Tools like git and github help you recover that brown field.  In the last couple of months I run into project after project that petered out in 2006, but has a bunch of good code.  That means they are about 2 critical bug fixes away from being useful on modern systems.  It’s really not much work, but in the old system , with the projects locked up in a forge with an SVN or CVS source management system, they were dead.  You had to start over.  With github you can import that tree and keep working.

It’s a new pattern on how the open source community is going to function, while it could be built on any distributed SCM, the fact that git has a really good svn 2 way bridge, and that github made itself “person oriented” vs. “project oriented” really make me believe that it’s creating a uniquely new pattern for both recovering the brown field of open source, and enabling the 9% to be much more effective with their output.

Software in the era of drive by contribution

Now that we’ve got a set of tools that really were designed for helping the 1% and the 9% work together, I think we’re going to see a whole new blosoming of open source software.  The rules of what it means to be a project contributor are changing, in really exciting ways.  Forking used to cheap, and merging expensive, which is why forking was considered an insult.  But with tools like git merging is cheap, so the offensiveness of forking goes away.  It opens up for more experimentation, and more complex contributions happening outside the 1% group.  All this increases the velocity of contribution, and thus the volume of open source software out there.

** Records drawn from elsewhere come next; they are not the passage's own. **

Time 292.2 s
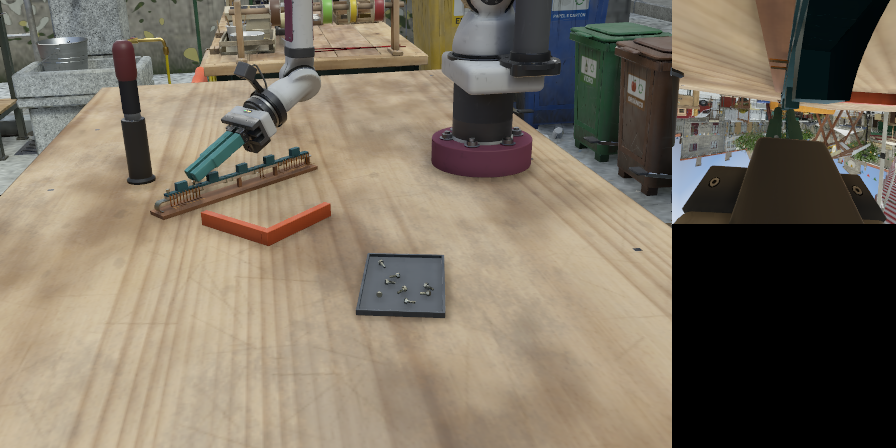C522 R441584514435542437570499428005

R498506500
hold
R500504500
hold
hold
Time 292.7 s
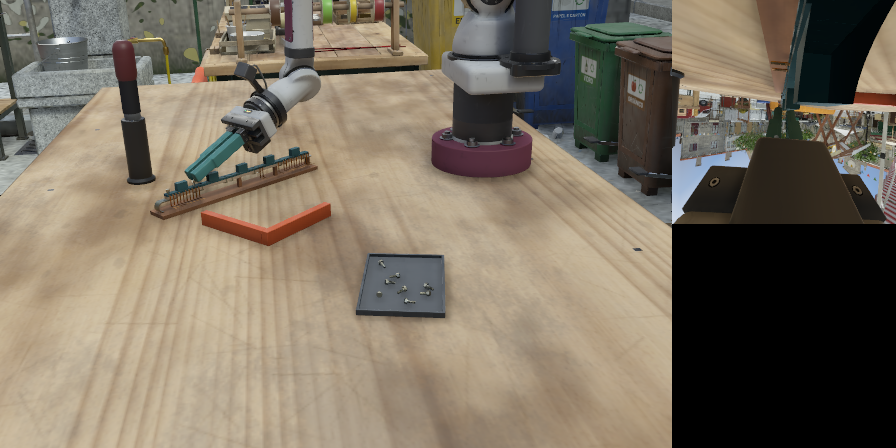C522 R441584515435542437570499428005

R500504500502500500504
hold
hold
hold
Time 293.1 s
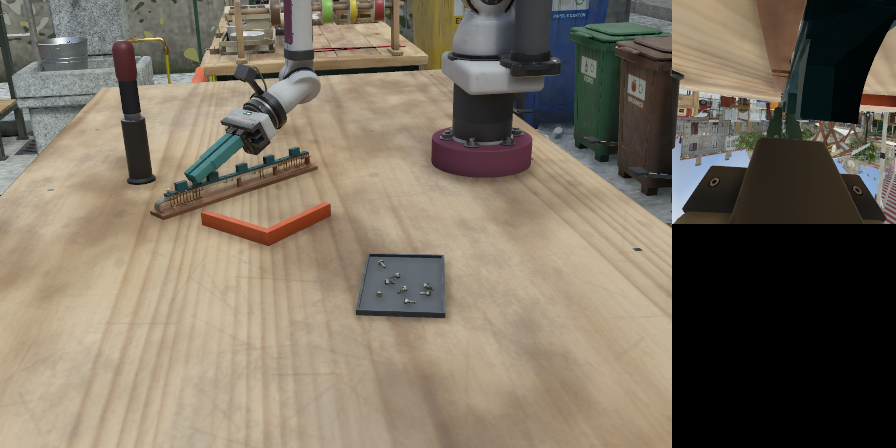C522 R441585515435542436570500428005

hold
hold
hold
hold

I really think distributed source control is changing a lot of assumptions for how software gets developed.  So if you haven’t yet dug into the space, do it.

Fixing Github with Greasemonkey

Github is great, I really can’t say enough good things about them.  What’s not so great is their css, as it breaks badly if you change you dpi.  I finally found the root cause of this which is the search field gets squeezed vertically, and collides with the div under it, forcing that to the right, and forcing the right sidebar down.  I sent in some feedback, but am not sure if/when it might get applied.

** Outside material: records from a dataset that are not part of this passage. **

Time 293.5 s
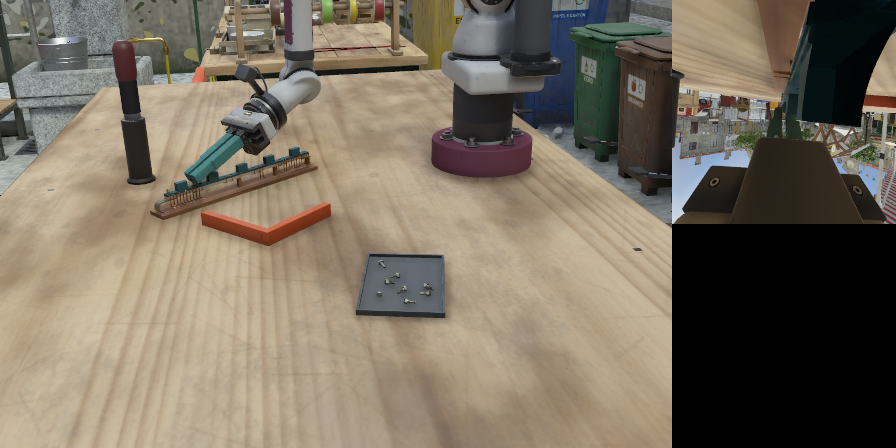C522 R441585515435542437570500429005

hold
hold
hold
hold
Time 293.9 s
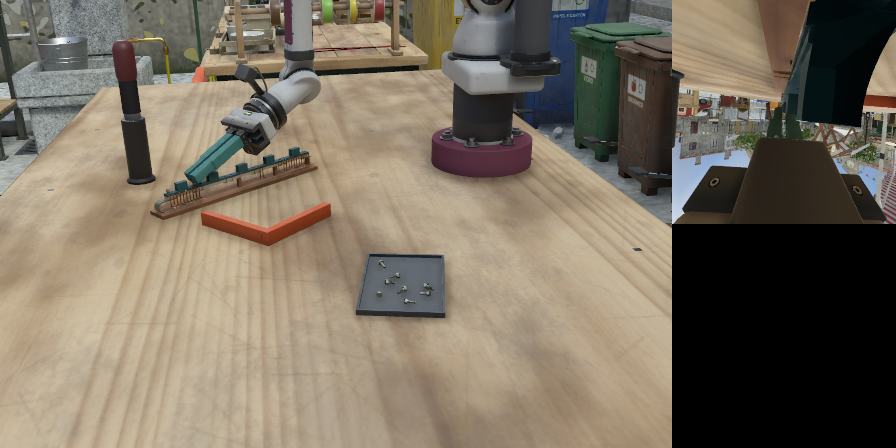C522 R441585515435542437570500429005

So, in the short term I added the following greasemonkey script for github.com

function addGlobalStyle(css) {
    var head, style;
    head = document.getElementsByTagName(‘head’)[0];
    if (!head) { return; }
    style = document.createElement(‘style’);
    style.type = ‘text/css’;
    style.innerHTML = css;
    head.appendChild(style);
}

addGlobalStyle(‘#header .topsearch {width: 25em}’);

And voila, the site is readable again.